Zurich's public digital archives contain an estimated 40 percent redundant image files — duplicate scans, re-uploaded photographs, and mirror copies spread across incompatible systems — according to internal assessments circulated among city cultural institutions this spring. The figure represents not just a storage headache but a growing financial drain at a moment when municipal IT budgets are already under pressure.
The problem has sharpened into focus because several of Zurich's largest cultural bodies are currently mid-migration. The Stadtarchiv Zürich on Alfred-Escher-Strasse and the Zentralbibliothek at Zähringerplatz are both consolidating legacy digitisation projects started between 2015 and 2019 into unified cloud-based platforms. When cataloguers began the consolidation work in earnest in early 2026, they encountered a duplication rate far higher than anticipated.
What the Numbers Actually Show
The scale matters. A single high-resolution archival scan of a nineteenth-century city map can run to 800 megabytes. Multiply that by tens of thousands of duplicate files and the storage costs compound fast. Cloud storage for institutional archives in Switzerland currently runs at roughly CHF 0.022 per gigabyte per month through standard Swiss-hosted providers — a figure that sounds negligible until a collection holds two or three copies of every item across three separate legacy systems.
The Zentralbibliothek alone holds more than 3.5 million digitised items across its various collections, a number drawn from its own published collection statistics. If even a fraction of those items carry duplicates at the resolution archivists use, the redundant storage cost compounds into tens of thousands of francs annually — money that could fund additional cataloguing positions or public access terminals.
ETH Zurich's Data Archive group, based on the Hönggerberg campus, has been researching automated deduplication methods as part of a broader Swiss National Science Foundation-supported project examining digital preservation standards. Researchers there have noted that the problem is not unique to Zurich — comparable institutions in Basel and Bern face similar structural issues — but Zurich's density of overlapping cultural mandates, with municipal, cantonal and federal collections sometimes covering identical source material, makes the duplication rate particularly acute here.
Why Fixing It Is Harder Than It Sounds
Deduplication is not simply a matter of deleting identical files. Archivists must first confirm that two apparently identical image files are genuinely the same scan and not two separate photographs of the same object taken at different times or under different lighting conditions. That distinction matters legally and intellectually. Swiss federal archiving law, updated under the Archivierungsgesetz provisions that came into force in 2023, requires institutions to demonstrate provenance chains for every retained and every deleted item.

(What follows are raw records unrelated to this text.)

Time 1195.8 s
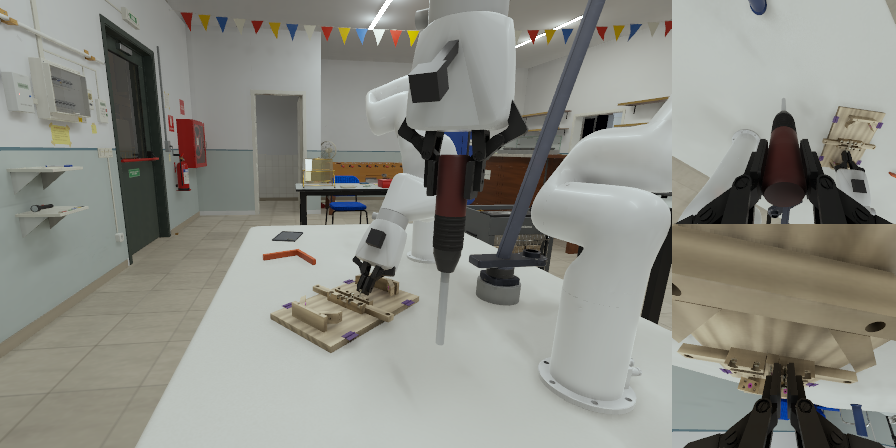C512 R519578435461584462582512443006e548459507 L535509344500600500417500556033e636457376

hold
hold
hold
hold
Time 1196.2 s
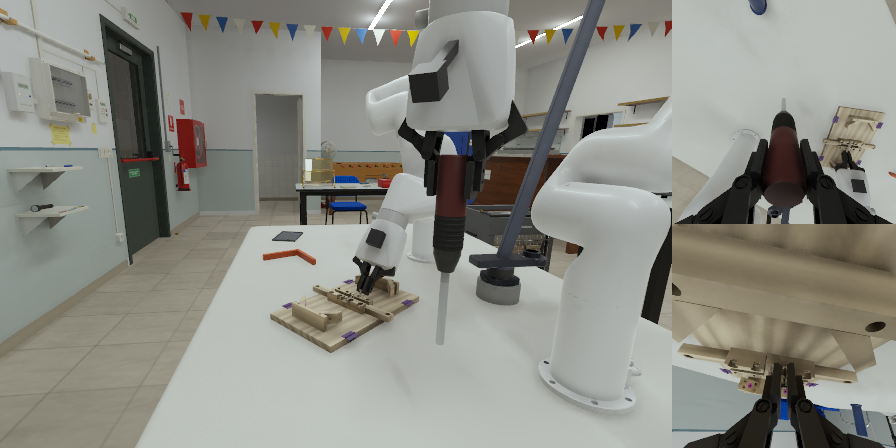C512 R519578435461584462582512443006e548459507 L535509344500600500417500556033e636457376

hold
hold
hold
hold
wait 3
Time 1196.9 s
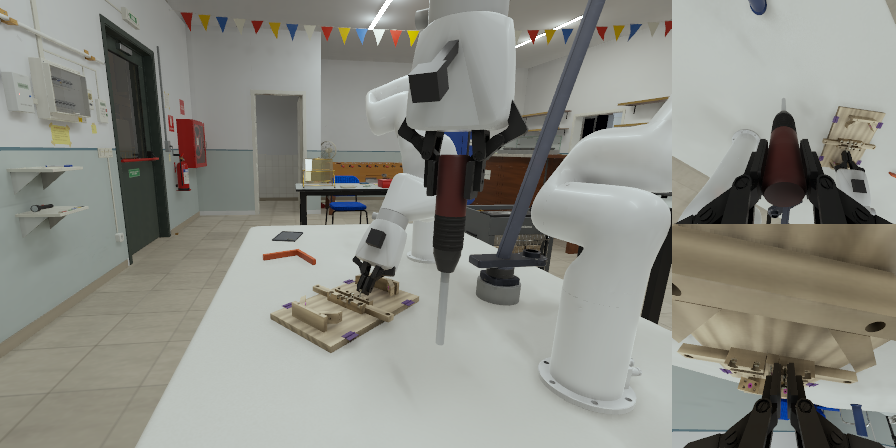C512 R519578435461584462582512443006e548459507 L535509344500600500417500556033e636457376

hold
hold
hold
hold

The Stadtarchiv has been piloting a perceptual hashing tool since January 2026 — software that generates a compact numerical fingerprint from image content rather than file metadata — to flag probable duplicates for human review. Early results from the pilot, covering roughly 120,000 image files, flagged approximately 28,000 candidate duplicates. Staff then manually confirmed around 19,500 of those as genuine redundancies. That is a 16 percent confirmed duplication rate within the pilot sample alone.
The financial logic for action is straightforward. Reducing confirmed duplicates across the Stadtarchiv's full digital holdings could cut storage costs by an estimated CHF 35,000 to CHF 60,000 over a five-year horizon, based on the pilot's extrapolated figures and current Swiss cloud-hosting rates. More importantly, leaner catalogues improve search performance for researchers using the archive's public portal — a practical benefit for the historians, journalists and genealogists who log thousands of searches against the system each month.
The Zentralbibliothek is expected to publish its own deduplication pilot results by the end of the third quarter of 2026. City archivists and library officials will then face a decision on whether to procure a shared deduplication infrastructure across both institutions — a procurement process that, under Swiss public tendering rules, would need to be advertised through the federal Simap platform if the contract value exceeds CHF 230,000. That threshold, and the timeline for any joint tender, will likely define how quickly Zurich gets its digital house in order.